I agree...unfortunately I don’t have an air compressor to do a leakdown test. I’ll have to check with a local garage. I’ve used the oil in the chamber trick before, in my Porsche 914 trying to chase a no-start issue. Completely different car, that one. Anyway, would you suggest I look at the valves and lifters first, or have a leakdown test done?
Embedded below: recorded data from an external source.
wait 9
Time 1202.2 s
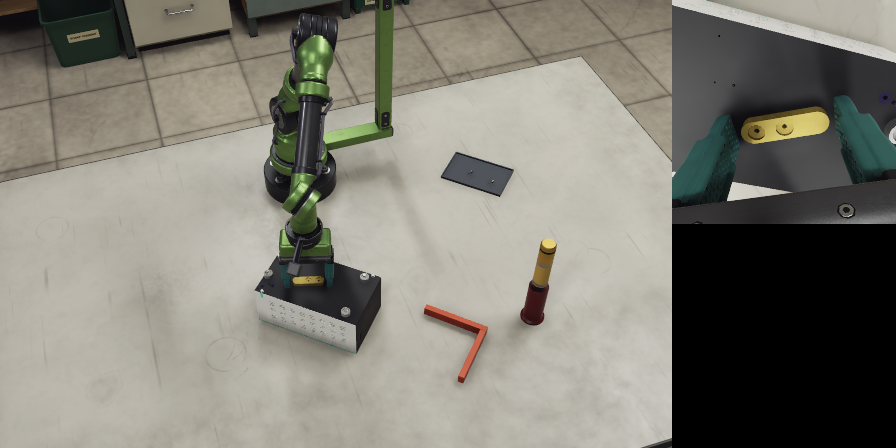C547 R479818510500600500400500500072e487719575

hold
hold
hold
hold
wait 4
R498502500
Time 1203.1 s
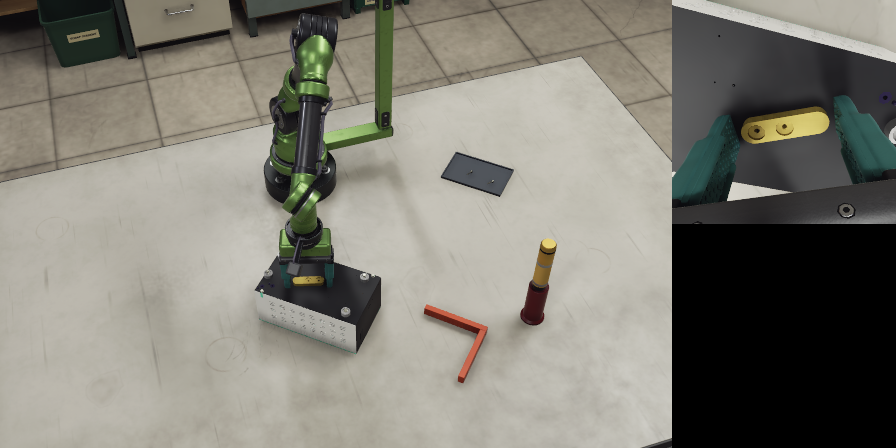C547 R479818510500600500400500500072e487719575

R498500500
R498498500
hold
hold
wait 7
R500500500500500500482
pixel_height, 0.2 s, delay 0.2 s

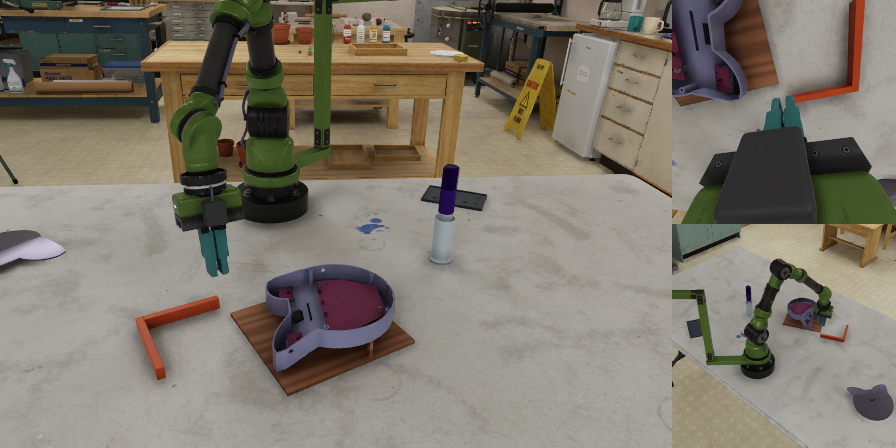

Hi Having a similar issue with an 08 gen2 at the moment, ironically the same mileage (530,000km) Getting cold start knock for a couple seconds (most but not all) mornings What gets me is there's no codes for engine misfire, this car actually has no trouble codes at all and drives great Has pretty bad service history, dirty water in the radiator (no coolant) filthy inside the rocker cover! noisy top end/ lifters Starting to wonder if its related to valve set not working properly due to the filthy oil, think i will try a bottle of flush or a quart of diesel in the oil lol, nothing to lose the engine is a real grub! Cheers
I can't think of a powerful argument either way. If you would have to go somewhere for a leakdown test, but could peek under the valve cover from home, that might be tempting ... on the other hand, if you don't have a new valve cover gasket handy, you might end up leaky if you reuse the old one, so there might be a "go somewhere" step either way.
Hmmmm...a valve cover gasket is like $10 from rockauto, I might as well try to look inside there first. If the 3 and 4 valves and lifters are noticeably askew, that may answer the question. We’re not driving the car in this condition anyway.